Since RISC chips were simpler, they got caches first. Since RISC designs took less space, and that meant more space free on the chip -- so even when CISC machines started getting cache they could have as big of ones. RISC still had more space to devote to cache (since the instruction set was simpler). Since RISC has simpler instructions it is easier to allow caches to do more (smarter logic to help the cache).
So cache could improve speed on loading (prefetch), reloading (cache) and storing (deferred writing). Caches helped RISC more than CISC because there is more time to add them, they are easier to add (since filling them is with fixed size instructions) and because there is room for more cache. RISC almost always comes out ahead since more cache, or a better designed cache, means more performance. RISCs simpler architecture allowed for more space to do other things, and made it easier to do them as well. This too was the philosophy of RISC -- trade off your design time (costs and space) in ways that will give you more bang for the buck (and return the biggest rewards).
Other things RISC
The Load-Store design decision of RISC kept leading to many other decisions in RISC philosophy. Once they were already making the decision to sacrifice area in the instruction set and use that elsewhere for other things, the issue became what would use that area for? What would help make the processor go faster? What were the best returns on investment? Many techniques were created and helped define early RISC -- but it was always about the philosophy of where to use the space better. Since they had more area on the chip, they kept adding things like:
Each of these techniques was just an outgrowth of the philosophy of RISC. Make the instruction set simpler, then use the space saved for better things. Since the instructions were simpler, you could more easily break them down and do things with them that were way too complex to do with CISC. Lets look at some of the techniques and what they do (and why).

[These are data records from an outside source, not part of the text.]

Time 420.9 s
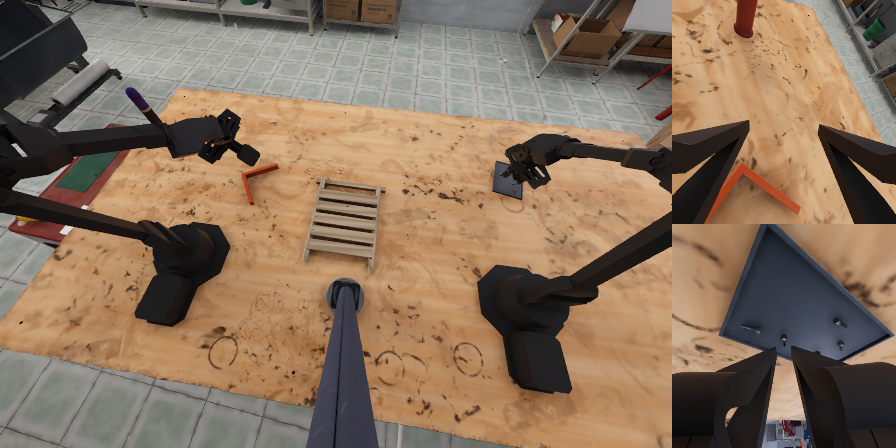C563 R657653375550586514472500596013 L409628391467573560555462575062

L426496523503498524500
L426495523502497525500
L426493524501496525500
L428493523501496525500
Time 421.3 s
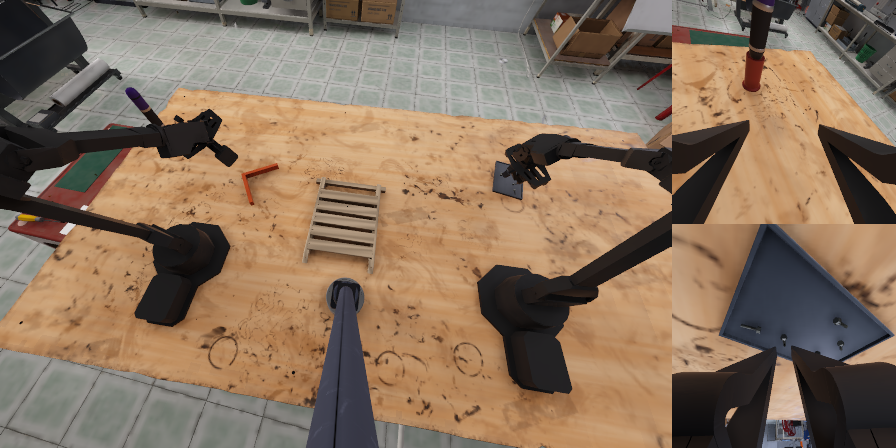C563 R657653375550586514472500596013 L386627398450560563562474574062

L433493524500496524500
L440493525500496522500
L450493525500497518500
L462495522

One thing to help with performance was to add in more registers. Registers are named/tagged locations for working with variables. Programs are often loading, unloading and overwriting these locations -- sometimes overwriting them too much. Loading and unloading takes time -- so if you have more registers, then you wouldn't have to keep loading and unloading them, which means increased performance. In human terms this is like giving you a bigger desk and office -- with more space, you could do more at once, without having to keep file and re-file things. Many CISC processors have too few registers like the Pentiums (x86's) 8 addressable registers (plus a stack based floating point and SSE registers). RISC added more registers because they had more room for them. Addressable registers were a simple way to make things go faster, and a better way to tradeoff space (than complex but rarely used instructions).

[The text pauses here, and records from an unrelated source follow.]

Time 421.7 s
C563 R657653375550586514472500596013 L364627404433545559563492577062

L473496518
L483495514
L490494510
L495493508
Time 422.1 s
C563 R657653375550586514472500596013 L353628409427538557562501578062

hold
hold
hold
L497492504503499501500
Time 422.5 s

Since RISC has more registers it could do things that CISC couldn't. CISC didn't have enough registers, so the designers were very tight with how they used the registers they had (in creating the instruction set). When programmers (or compilers) would do some operation, you have to put the results somewhere, and most CISC instruction sets just stomped one of their source registers. This would read something like A = A + B -- the results of A+B are stuffed into A. A is replaced with the new value and the orignal A is stomped. If you needed the old A, then you are out of luck -- you either reload it, or should have saved a copy (done a register to register MOV) ahead of time. By doing things this way, it only required 2 registers to do an operation. With only 8 registers it is important to keep down the number of registers in use.
RISC has enough registers that they aren't concerned with that. So they create the superior (and more normal) 3 operand instructions. RISC operations would read more like C = A + B -- the results of A+B are stuffed into C -- so A is not stomped on. This means that later you can reuse A for something else -- which in many algorithms may be important. In many ways this makes things more efficient in RISC than in the older CISC type instruction sets since you aren't always reloading some stomped on value, or having to save that value off ahead of time.
RISC freed up enough spac, that they can occasionally add complexity and more (new or compound) instructions. Some RISC's (like POWER and PowerPC) can actually do a single instruction like D = (A * B) + C, or use one register as a mask or modifier on a value. While these (4 operand) instructions are technically more complex than CISC's simpler two operand ones, they may still be easier (simpler) to implement. If these operations were done often enough (like multiply-adds) this can be a big win.
More Complex or less?
Now another way to make things go faster, was to allow more things to happen at once. Imagine you have to do a big report -- and you have to add all of column A and separately you need to add all of column B together -- then at the end, you may need to add the two totals. You can do it all yourself -- but what if you had another helper? Why should you do all the work while he waits around? You could divide the load amongst two people. You could add column A, while your friend was adding up column B and you could get your results in nearly half the time. In processors that would basically be superscalar -- you have two execution units, that can be working at the same time (on independent things) -- and for many cases it can get nearly twice as much work done. The simpler the operations, often the easier it is to divide the task among many units -- so RISC seems to have an advantage in utilizing superscalar in the design.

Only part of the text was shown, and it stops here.